Non le lascia spazio, è una corda che non si allunga, un fiato che si spezza ma non si spegne mai, una strada senza uscita, un legame che scorre dentro, nella pelle, nelle vene, fino alle viscere.
Dannazione, farebbe l’amore con lui in questo momento se potesse, anche in mezzo alla strada, anche incazzata com’è, non riesce a fermarsi, a fermarlo.
Perché lui torna sempre, se la va a riprendere dappertutto, in qualunque posto sbagliato, con qualsiasi stato d’animo, non può fare altro che piegarsi a lei.
 
«Lo sai.»
 
Lo sai dove sono, vorrebbe dirgli, è sempre lo stesso posto quello dove vieni a riprendermi, a pretendermi, ad implorare un perdono senza senso, come potessi mai toglierti da dosso sul serio.
 
«Sono già lì.»
 
Lo sa pure lui dov’è la sua Elena, prevede ogni sua mossa, sa esattamente cosa pensa e cosa non farebbe mai, tipo andarsene davvero da lui.

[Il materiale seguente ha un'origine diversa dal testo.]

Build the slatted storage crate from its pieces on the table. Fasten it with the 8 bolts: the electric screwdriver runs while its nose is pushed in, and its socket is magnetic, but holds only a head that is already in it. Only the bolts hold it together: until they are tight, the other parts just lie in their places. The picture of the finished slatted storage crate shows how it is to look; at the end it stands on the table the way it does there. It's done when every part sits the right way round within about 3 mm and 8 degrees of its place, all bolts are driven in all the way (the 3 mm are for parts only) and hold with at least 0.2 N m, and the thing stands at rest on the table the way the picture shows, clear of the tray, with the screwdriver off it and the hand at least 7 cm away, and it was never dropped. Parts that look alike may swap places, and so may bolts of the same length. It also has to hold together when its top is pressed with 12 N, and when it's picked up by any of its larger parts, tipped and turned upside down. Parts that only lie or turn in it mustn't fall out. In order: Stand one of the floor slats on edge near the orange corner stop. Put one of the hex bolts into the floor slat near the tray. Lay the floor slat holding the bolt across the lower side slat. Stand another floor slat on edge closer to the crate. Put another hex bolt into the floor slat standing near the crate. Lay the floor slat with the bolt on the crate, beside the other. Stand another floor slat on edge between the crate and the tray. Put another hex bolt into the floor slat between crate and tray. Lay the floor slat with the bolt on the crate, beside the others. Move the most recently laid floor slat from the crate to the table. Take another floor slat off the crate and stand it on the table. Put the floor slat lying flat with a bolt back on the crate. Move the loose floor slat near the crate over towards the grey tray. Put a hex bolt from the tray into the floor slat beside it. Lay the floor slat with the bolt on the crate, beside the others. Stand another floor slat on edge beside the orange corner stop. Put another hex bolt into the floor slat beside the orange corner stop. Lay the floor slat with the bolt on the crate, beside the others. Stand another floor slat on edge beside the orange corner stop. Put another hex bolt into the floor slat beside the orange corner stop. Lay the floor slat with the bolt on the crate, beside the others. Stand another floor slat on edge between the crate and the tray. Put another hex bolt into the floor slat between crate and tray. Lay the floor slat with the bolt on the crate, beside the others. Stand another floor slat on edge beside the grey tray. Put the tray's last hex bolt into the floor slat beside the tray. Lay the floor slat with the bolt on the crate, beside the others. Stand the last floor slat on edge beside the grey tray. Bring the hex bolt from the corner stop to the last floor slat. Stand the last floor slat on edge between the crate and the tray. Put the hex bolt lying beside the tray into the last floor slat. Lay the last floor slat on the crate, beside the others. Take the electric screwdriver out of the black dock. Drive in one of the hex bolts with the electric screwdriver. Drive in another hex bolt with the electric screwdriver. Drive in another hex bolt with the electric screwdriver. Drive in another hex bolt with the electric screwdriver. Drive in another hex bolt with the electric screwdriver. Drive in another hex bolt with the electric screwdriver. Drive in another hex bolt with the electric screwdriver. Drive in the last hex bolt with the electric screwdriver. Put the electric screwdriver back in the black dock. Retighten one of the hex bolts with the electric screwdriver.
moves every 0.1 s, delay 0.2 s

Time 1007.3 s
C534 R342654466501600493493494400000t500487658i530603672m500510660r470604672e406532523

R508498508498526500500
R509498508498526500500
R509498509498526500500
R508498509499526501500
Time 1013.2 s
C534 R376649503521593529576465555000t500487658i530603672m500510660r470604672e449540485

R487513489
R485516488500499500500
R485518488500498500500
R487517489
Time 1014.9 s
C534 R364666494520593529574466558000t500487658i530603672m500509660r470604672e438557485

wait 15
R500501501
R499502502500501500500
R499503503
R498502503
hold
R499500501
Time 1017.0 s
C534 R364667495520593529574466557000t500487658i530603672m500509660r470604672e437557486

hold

Ed Elena sente solo la linea telefonica che si interrompe e, prima di potersi rendere conto di come si sia arresa di nuovo, di quanto potere abbiano l’uno sull’altra, di quanto sia deleterio ma tremendamente indissolubile quello che c’è tra loro, lo sente.
Appena varca la fine del ponte e mette piede tra i confini di Manhattan, sente il rombo di quel motore ormai così familiare a lei, non si volta nemmeno, lascia cadere le scarpe a terra con un tonfo sordo, indifferente.
Damon l’aveva riconosciuta a metri di distanza, l’aveva seguita nell’ultimo tratto, spiandola dalla propria carreggiata, aveva aspettato fosse pronta, ad arrivare dall’altra parte, a farsi prendere.
Ferma la moto, molla il casco sulla strada e non le lascia tempo di dire niente, di bloccarlo, indietreggiare, correre via, piangere, urlare, sbattergli i pugni addosso, le va incontro, la afferra per un braccio fino a farla voltare e la bacia.
Con una forza, un possesso, una disperazione tale da toglierle il respiro e lei piange, sfinita, e lo bacia, con le lacrime che le riempiono gli occhi, la bocca e le guance e scivolano sulle mani di lui, strette a tenerle il volto, poi si stacca per riprendere fiato e lo guarda immobile con gli occhi gonfi, rossi, annebbiati come a digli, tu, tu mi hai ridotto così.










*******

Forse è il caldo o l'irrequietezza... e so che ho un'altra storia da portare avanti, ma.
Questo è quanto è uscito fuori in questo periodo.
Provvisorio, titolo, storia a capitoli... per ora volevo solo lasciare andare questo.
Grazie e intanto buone vacanze a tutte voi.